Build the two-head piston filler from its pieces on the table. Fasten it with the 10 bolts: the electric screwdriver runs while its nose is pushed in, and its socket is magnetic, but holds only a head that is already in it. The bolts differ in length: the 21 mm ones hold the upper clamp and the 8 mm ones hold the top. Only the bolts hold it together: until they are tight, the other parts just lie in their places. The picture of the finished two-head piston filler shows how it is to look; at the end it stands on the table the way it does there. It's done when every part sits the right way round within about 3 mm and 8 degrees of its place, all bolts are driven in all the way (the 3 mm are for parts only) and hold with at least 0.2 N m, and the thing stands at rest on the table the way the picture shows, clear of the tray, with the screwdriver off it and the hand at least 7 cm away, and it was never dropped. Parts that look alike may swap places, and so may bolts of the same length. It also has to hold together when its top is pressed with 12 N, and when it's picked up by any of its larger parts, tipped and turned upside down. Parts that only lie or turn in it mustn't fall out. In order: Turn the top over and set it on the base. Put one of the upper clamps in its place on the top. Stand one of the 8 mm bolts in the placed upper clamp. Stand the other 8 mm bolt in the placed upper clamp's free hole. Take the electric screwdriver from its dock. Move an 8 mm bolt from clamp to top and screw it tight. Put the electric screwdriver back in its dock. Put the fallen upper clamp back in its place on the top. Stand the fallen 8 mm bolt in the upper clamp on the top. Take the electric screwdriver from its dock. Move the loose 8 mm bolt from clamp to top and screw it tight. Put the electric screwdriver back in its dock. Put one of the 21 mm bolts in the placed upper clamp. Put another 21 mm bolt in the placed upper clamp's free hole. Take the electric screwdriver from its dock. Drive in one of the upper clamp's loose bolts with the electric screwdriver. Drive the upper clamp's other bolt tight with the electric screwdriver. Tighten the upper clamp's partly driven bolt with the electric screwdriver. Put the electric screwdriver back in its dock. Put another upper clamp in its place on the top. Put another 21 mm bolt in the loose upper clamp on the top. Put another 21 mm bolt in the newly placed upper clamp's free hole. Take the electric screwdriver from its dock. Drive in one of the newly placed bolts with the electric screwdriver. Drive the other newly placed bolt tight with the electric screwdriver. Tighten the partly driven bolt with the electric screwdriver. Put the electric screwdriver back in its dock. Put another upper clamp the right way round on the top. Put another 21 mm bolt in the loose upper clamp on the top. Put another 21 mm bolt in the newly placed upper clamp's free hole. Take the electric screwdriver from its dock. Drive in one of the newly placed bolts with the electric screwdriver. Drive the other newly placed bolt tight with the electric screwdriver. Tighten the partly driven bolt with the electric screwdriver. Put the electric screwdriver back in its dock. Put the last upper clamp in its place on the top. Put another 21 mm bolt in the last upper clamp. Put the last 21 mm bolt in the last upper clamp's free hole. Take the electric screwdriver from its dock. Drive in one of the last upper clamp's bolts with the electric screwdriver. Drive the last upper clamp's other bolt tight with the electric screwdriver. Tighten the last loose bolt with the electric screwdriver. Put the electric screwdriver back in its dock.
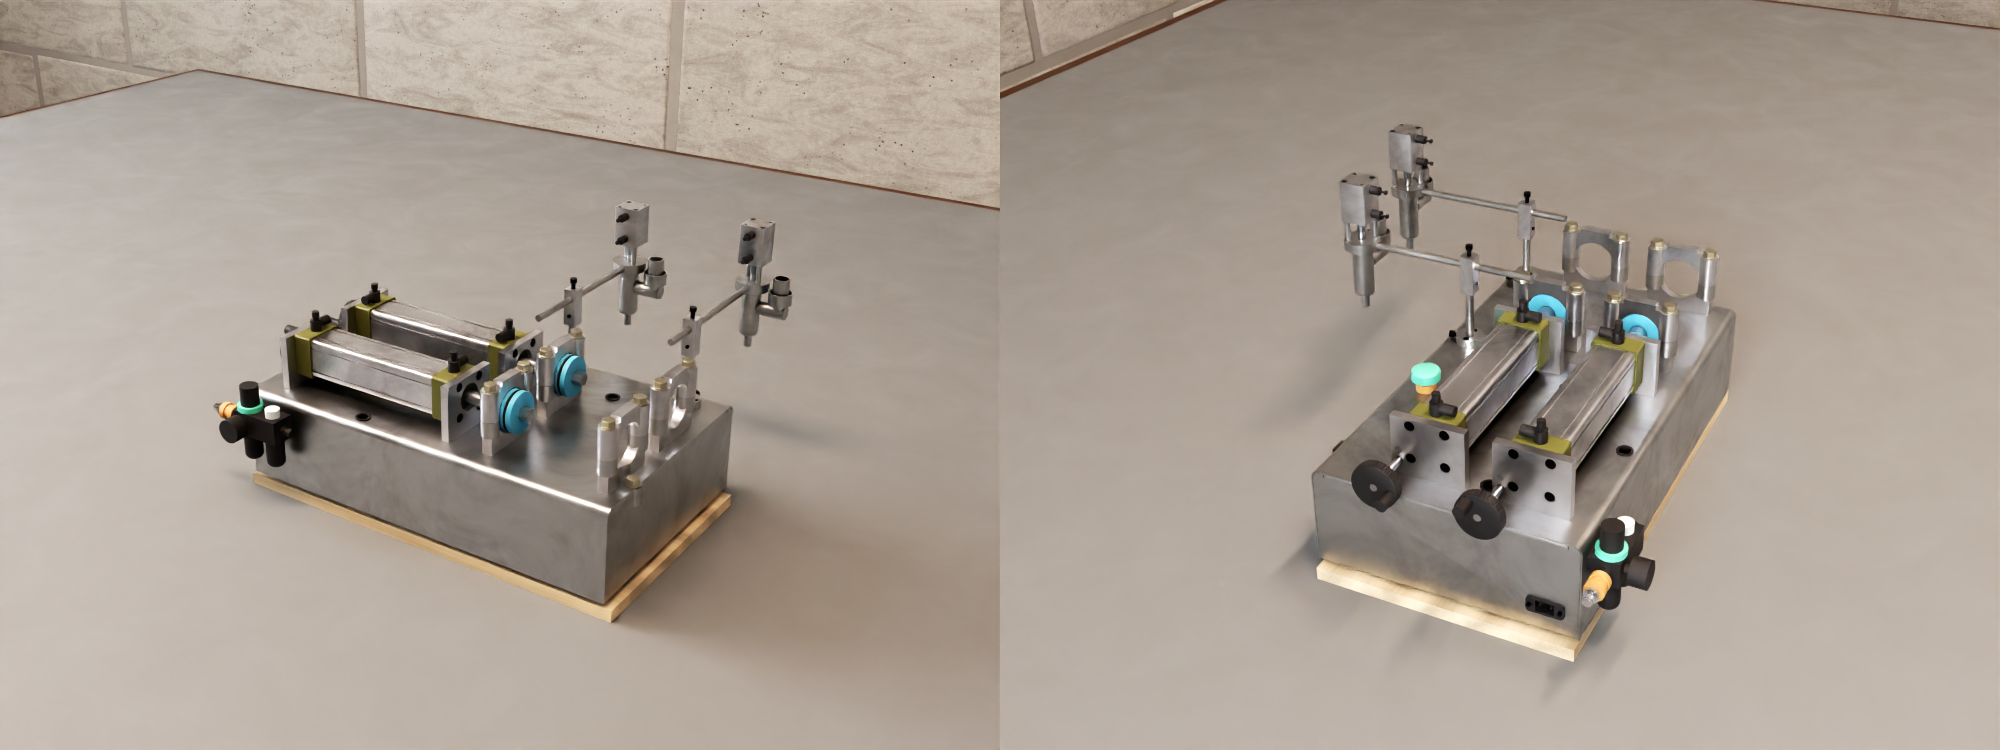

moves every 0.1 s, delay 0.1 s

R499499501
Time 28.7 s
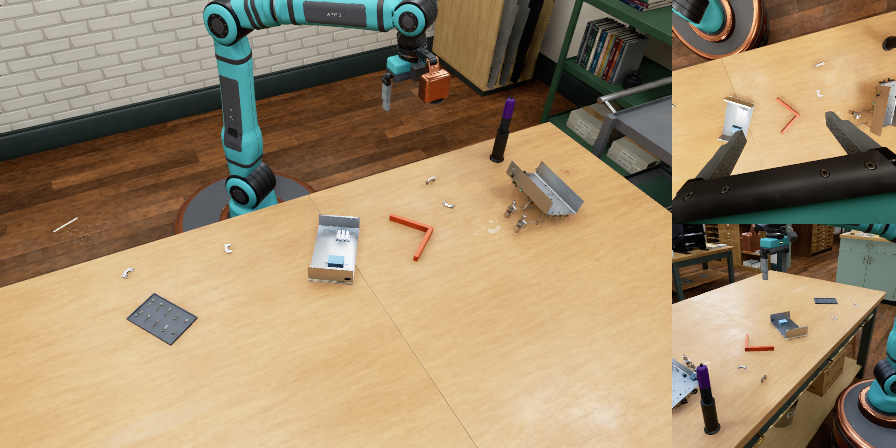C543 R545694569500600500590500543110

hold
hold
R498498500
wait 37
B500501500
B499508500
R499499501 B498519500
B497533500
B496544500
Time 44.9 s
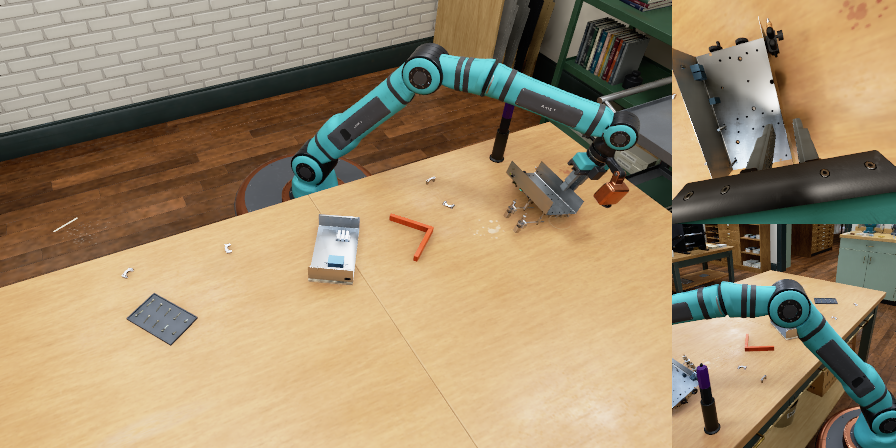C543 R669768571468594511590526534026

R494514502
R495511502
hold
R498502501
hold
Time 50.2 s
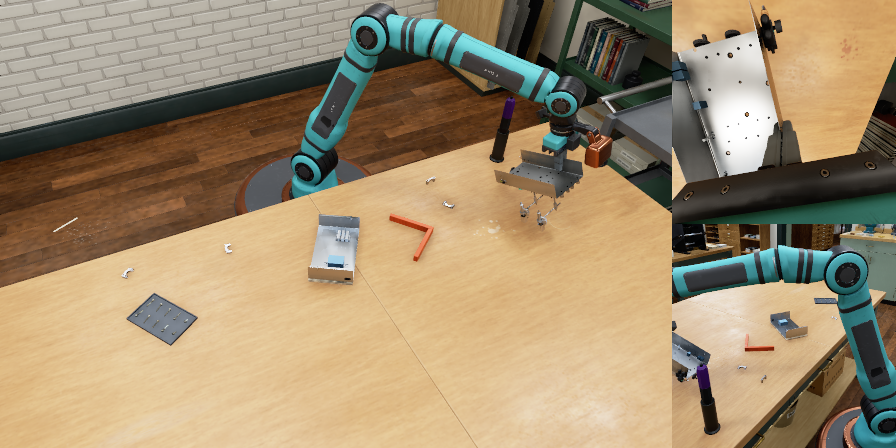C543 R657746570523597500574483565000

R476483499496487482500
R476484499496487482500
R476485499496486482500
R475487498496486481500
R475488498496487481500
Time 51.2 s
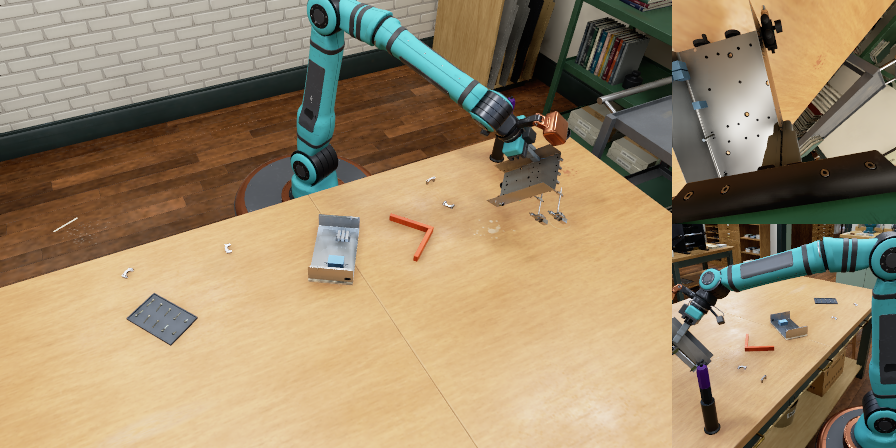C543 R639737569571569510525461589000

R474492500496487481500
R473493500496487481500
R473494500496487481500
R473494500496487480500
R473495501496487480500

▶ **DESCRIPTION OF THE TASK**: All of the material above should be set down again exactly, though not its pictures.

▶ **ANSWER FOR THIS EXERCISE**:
Build the two-head piston filler from its pieces on the table. Fasten it with the 10 bolts: the electric screwdriver runs while its nose is pushed in, and its socket is magnetic, but holds only a head that is already in it. The bolts differ in length: the 21 mm ones hold the upper clamp and the 8 mm ones hold the top. Only the bolts hold it together: until they are tight, the other parts just lie in their places. The picture of the finished two-head piston filler shows how it is to look; at the end it stands on the table the way it does there. It's done when every part sits the right way round within about 3 mm and 8 degrees of its place, all bolts are driven in all the way (the 3 mm are for parts only) and hold with at least 0.2 N m, and the thing stands at rest on the table the way the picture shows, clear of the tray, with the screwdriver off it and the hand at least 7 cm away, and it was never dropped. Parts that look alike may swap places, and so may bolts of the same length. It also has to hold together when its top is pressed with 12 N, and when it's picked up by any of its larger parts, tipped and turned upside down. Parts that only lie or turn in it mustn't fall out. In order: Turn the top over and set it on the base. Put one of the upper clamps in its place on the top. Stand one of the 8 mm bolts in the placed upper clamp. Stand the other 8 mm bolt in the placed upper clamp's free hole. Take the electric screwdriver from its dock. Move an 8 mm bolt from clamp to top and screw it tight. Put the electric screwdriver back in its dock. Put the fallen upper clamp back in its place on the top. Stand the fallen 8 mm bolt in the upper clamp on the top. Take the electric screwdriver from its dock. Move the loose 8 mm bolt from clamp to top and screw it tight. Put the electric screwdriver back in its dock. Put one of the 21 mm bolts in the placed upper clamp. Put another 21 mm bolt in the placed upper clamp's free hole. Take the electric screwdriver from its dock. Drive in one of the upper clamp's loose bolts with the electric screwdriver. Drive the upper clamp's other bolt tight with the electric screwdriver. Tighten the upper clamp's partly driven bolt with the electric screwdriver. Put the electric screwdriver back in its dock. Put another upper clamp in its place on the top. Put another 21 mm bolt in the loose upper clamp on the top. Put another 21 mm bolt in the newly placed upper clamp's free hole. Take the electric screwdriver from its dock. Drive in one of the newly placed bolts with the electric screwdriver. Drive the other newly placed bolt tight with the electric screwdriver. Tighten the partly driven bolt with the electric screwdriver. Put the electric screwdriver back in its dock. Put another upper clamp the right way round on the top. Put another 21 mm bolt in the loose upper clamp on the top. Put another 21 mm bolt in the newly placed upper clamp's free hole. Take the electric screwdriver from its dock. Drive in one of the newly placed bolts with the electric screwdriver. Drive the other newly placed bolt tight with the electric screwdriver. Tighten the partly driven bolt with the electric screwdriver. Put the electric screwdriver back in its dock. Put the last upper clamp in its place on the top. Put another 21 mm bolt in the last upper clamp. Put the last 21 mm bolt in the last upper clamp's free hole. Take the electric screwdriver from its dock. Drive in one of the last upper clamp's bolts with the electric screwdriver. Drive the last upper clamp's other bolt tight with the electric screwdriver. Tighten the last loose bolt with the electric screwdriver. Put the electric screwdriver back in its dock.

moves every 0.1 s, delay 0.1 s

R499499501
Time 28.7 s
C543 R545694569500600500590500543110

hold
hold
R498498500
wait 37
B500501500
B499508500
R499499501 B498519500
B497533500
B496544500
Time 44.9 s
C543 R669768571468594511590526534026

R494514502
R495511502
hold
R498502501
hold
Time 50.2 s
C543 R657746570523597500574483565000

R476483499496487482500
R476484499496487482500
R476485499496486482500
R475487498496486481500
R475488498496487481500
Time 51.2 s
C543 R639737569571569510525461589000

R474492500496487481500
R473493500496487481500
R473494500496487481500
R473494500496487480500
R473495501496487480500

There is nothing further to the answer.